Ten PRs × five or six events per PR × one Managed Agent session each × a reasonable per-session cost = $7.31 in my Anthropic spend view, sixty seconds after I’d celebrated the first webhook arriving.

The fixes

Task-level dedupe. Same DynamoDB table, second key shape: task:{repo}:{kind}:{ref} with a 10-minute TTL. First event for a given PR starts a session; subsequent events within the window return 200 ignored: recent session for this task. The delivery-ID dedupe (7-day TTL) stays for exact replays.

“One attempt, then stop” in the system prompt. The agent’s flagging comments on #24 revealed it had been retrying the merge multiple times within the session before giving up. Added explicit guardrails: “If an action fails, do NOT retry inside the same session. Flag for human with the error and stop.” Plus a soft budget: “At most ~8 tool uses per session.”

Three cost controls, defense in depth:

Anthropic spend limit on the organization. Hard external guarantee that survives any code bug.
Hourly dispatch limit in the Lambda. DynamoDB atomic counter keyed by clock-hour bucket — UpdateItem with ADD returns the new count. If it exceeds the limit, return 200 “ignored: hourly dispatch limit exceeded.” Catches the case where the Anthropic limit is set too high.
Kill switch. A DISPATCH_ENABLED=false env var turns every webhook into a 200 “ignored: kill switch engaged” with no secret reads, no token mint, no session. Instant stop via one AWS CLI call, no redeploy.

Flipped contents: write on the App, pushed the dedupe + prompt update, ran the merge manually on the two patch PRs the agent had correctly identified (react 19.2.4 → 19.2.5, ts-jest 29.4.6 → 29.4.9) to close the loop.

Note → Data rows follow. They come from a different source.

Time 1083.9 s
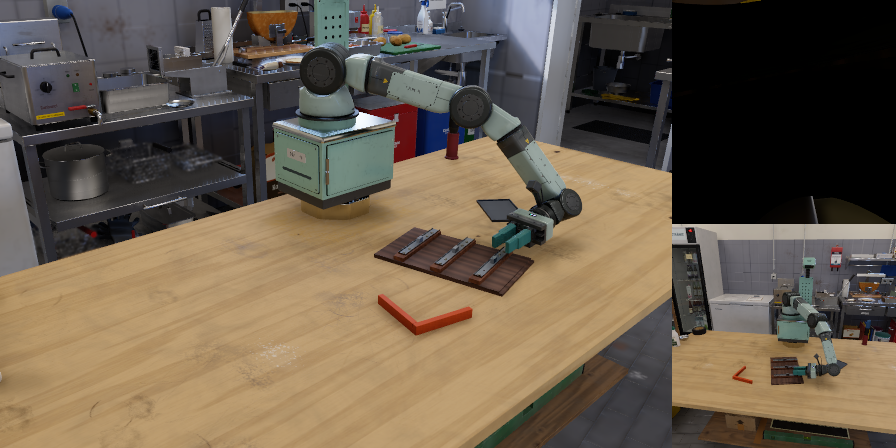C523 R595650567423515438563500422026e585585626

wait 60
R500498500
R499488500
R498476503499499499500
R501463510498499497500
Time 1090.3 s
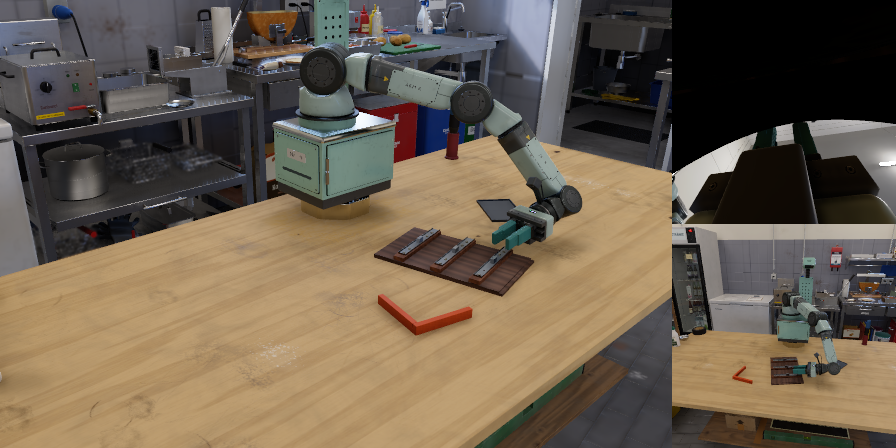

Next Dependabot patch will auto-merge for real.

A few things worth noting

Token-in-prompt tradeoff. The Lambda mints a GitHub installation token and includes it in the user message sent to the Managed Agent. Fastest path to “agent can call GitHub,” but the token crosses Anthropic’s trust boundary and lives in session events server-side. Mitigation: 1-hour TTL, scoped to one installation, one event. A later ship can swap in an MCP server that mints tokens on demand so they never cross.

Prompt updates are a manual step. The system prompt lives with Anthropic, not in your repo. Editing agent/system-prompt.md locally doesn’t push to the agent — you need to POST /v1/agents/{id} with the current version (optimistic concurrency) to version it up. Easy to forget. I wrote a one-line agent/update.sh to make it frictionless, but the asymmetry between “code deploys automatically on merge” and “prompt updates require a manual command” is the kind of thing that bites you in three months when you wonder why a bug you fixed in the prompt is still happening.

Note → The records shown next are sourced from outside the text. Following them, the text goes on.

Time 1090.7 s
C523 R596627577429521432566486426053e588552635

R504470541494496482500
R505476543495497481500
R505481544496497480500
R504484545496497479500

GitHub’s webhook fan-out is the part I underestimated. You think “one PR = one event” and the real answer is “one PR = five to ten events spanning several seconds.” Always dedupe at the task level when you’re paying per dispatch.

What’s next

The architecture is now proven, tuned, and guardrailed. Further ships widen the scope without changing the shape:

Repo bootstrapping PRs — when a repo is missing claude.yml / CLAUDE.md / copilot-setup-steps.yml, the agent opens a PR adding them instead of just flagging.
Release notes drafting — agent watches merged PRs, drafts release notes, cuts tags on demand.
Stale branch cleanup — delete merged Dependabot branches after 30 days.

Each is the same shape — webhook → Lambda → Managed Agent — with a different system prompt and a different event filter. The GitHub App’s identity ties them together.

Code

All of it is open source: https://github.com/niemesrw/github-brain

Fork it, install it on your own repos, change the allowlist, adapt the prompts. The $7.31 was tuition so you don’t have to pay it.